There were 96 households, out of which 31.3% had children under the age of 18 living with them, 53.1% were married couples living together, 8.3% had a female householder with no husband present, and 36.5% were non-families. 30.2% of all households were made up of individuals, and 12.5% had someone living alone who was 65 years of age or older. The average household size was 2.38 and the average family size was 2.93.

In the city, the population was spread out, with 27.2% under the age of 18, 3.9% from 18 to 24, 28.5% from 25 to 44, 24.1% from 45 to 64, and 16.2% who were 65 years of age or older. The median age was 39 years. For every 100 females, there were 96.6 males. For every 100 females age 18 and over, there were 102.4 males.

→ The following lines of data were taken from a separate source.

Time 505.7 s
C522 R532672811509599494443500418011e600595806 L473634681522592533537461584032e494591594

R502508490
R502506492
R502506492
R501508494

The median income for a household in the city was $31,250, and the median income for a family was $33,393. Males had a median income of $29,583 versus $16,875 for females. The per capita income for the city was $16,076. About 17.5% of families and 17.2% of the population were below the poverty line, including 13.2% of those under the age of 18 and 20.5% of those 65 or over.